Tuesday, September 27

An AI can decode speech from brain activity with startling accuracy

An artificial intelligence can decode words and phrases from brain activity with surprising, but still limited, accuracy. Using just a few seconds of brain activity data, the AI ​​guesses what a person heard. It lists the correct answer in its top 10 possibilities up to 73% of the time, researchers found in a preliminary study.

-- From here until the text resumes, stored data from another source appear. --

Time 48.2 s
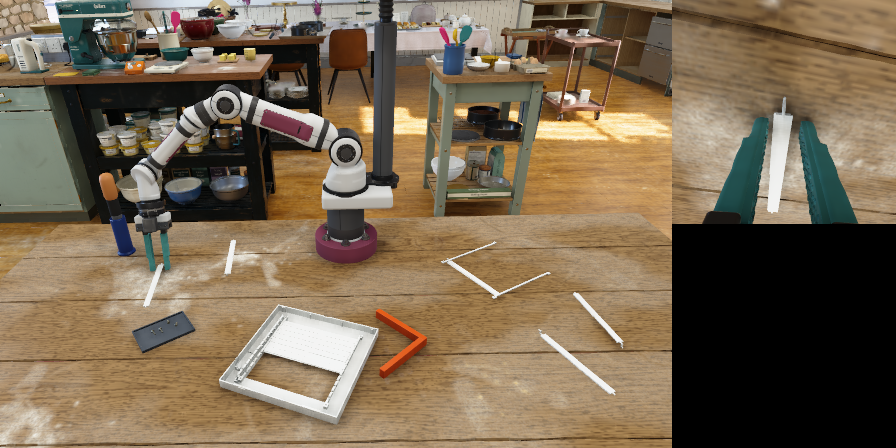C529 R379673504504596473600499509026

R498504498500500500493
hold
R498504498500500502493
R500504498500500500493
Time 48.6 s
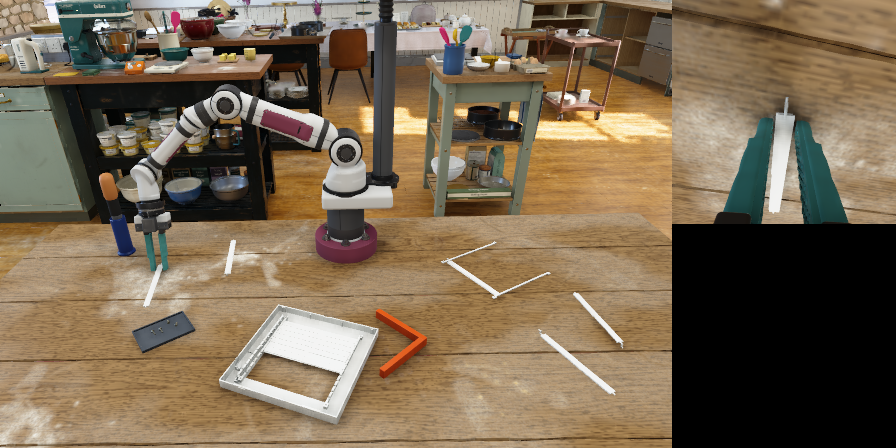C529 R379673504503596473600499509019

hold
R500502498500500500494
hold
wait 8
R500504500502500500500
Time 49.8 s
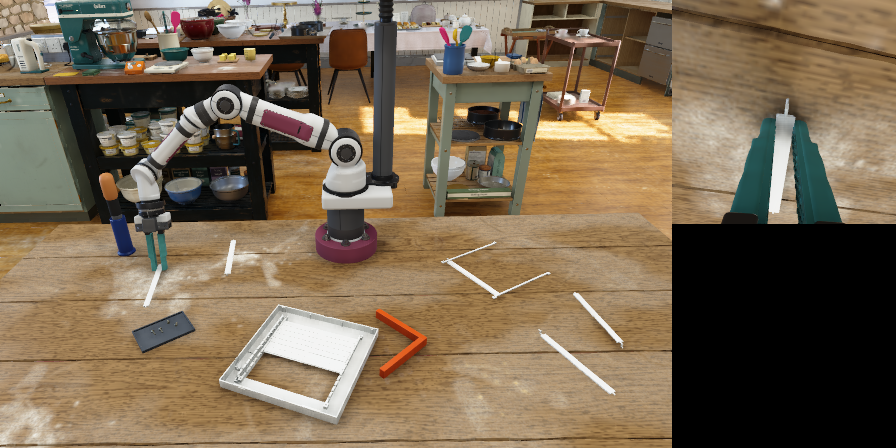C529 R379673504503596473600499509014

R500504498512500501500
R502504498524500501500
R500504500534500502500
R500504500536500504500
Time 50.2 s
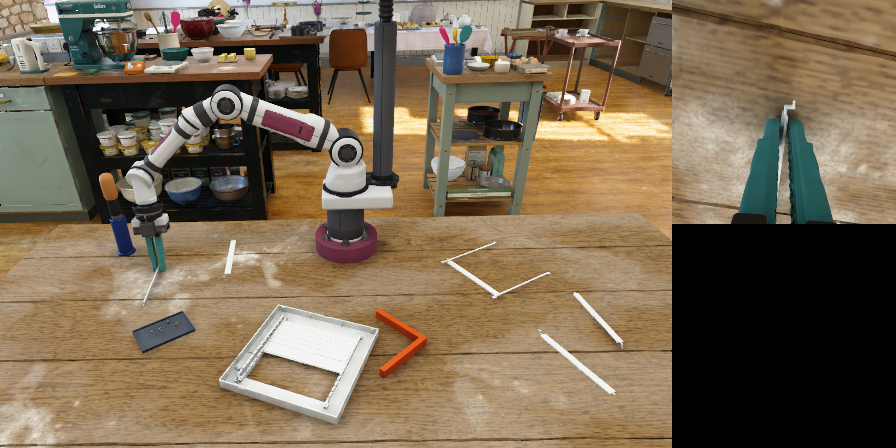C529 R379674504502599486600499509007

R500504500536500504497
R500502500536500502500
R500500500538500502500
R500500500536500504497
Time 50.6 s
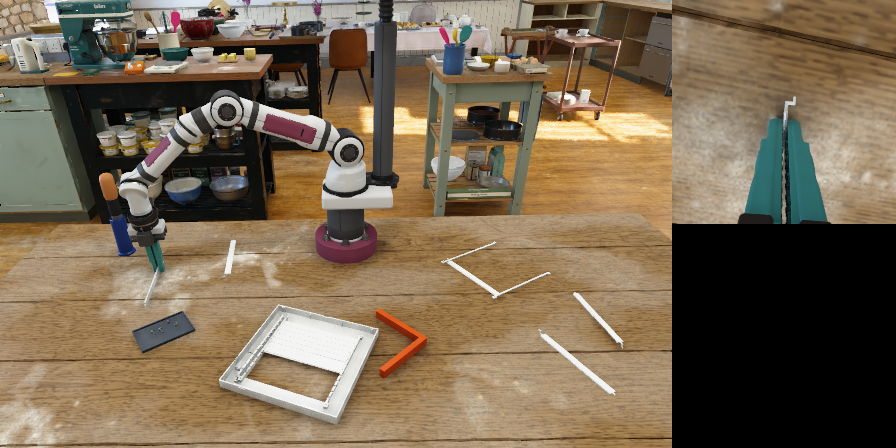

The “AI performance was better than many people thought was possible at this point,” says Giovanni Di Liberto, a computer scientist at Trinity College Dublin who was not involved in the research.

Developed within Facebook’s parent company Meta, AI could eventually be used to help thousands of people around the world unable to communicate through speech, typing or gestures, researchers report Aug. 25 on arXiv. org. This includes many patients in states of minimal consciousness, locked up or “vegetative states” – what is now generally known as unresponsive arousal syndrome (SN: 08/02/19).

Most existing technologies to help these patients communicate require risky brain surgeries to implant electrodes. This new approach “could provide a viable route to help patients with communication deficits…without resorting to invasive methods,” says neuroscientist Jean-Rémi King, a Meta AI researcher currently at the École Normale Supérieure in Paris. .

King and his colleagues trained a computer tool to detect words and phrases from 56,000 hours of voice recordings in 53 languages. The tool, also known as a language model, learned to recognize specific features of language both at a fine level – think letters or syllables – and at a broader level, such as a word or phrase. phrasing.

The team applied an AI with this language model to databases from four institutions that included the brain activity of 169 volunteers. In these databases, participants listened to various stories and phrases taken, for example, from the work of Ernest Hemingway The old Man and the Sea and Lewis Carroll Alices Adventures in Wonderland while people’s brains were scanned using magnetoencephalography or electroencephalography. These techniques measure the magnetic or electrical component of brain signals.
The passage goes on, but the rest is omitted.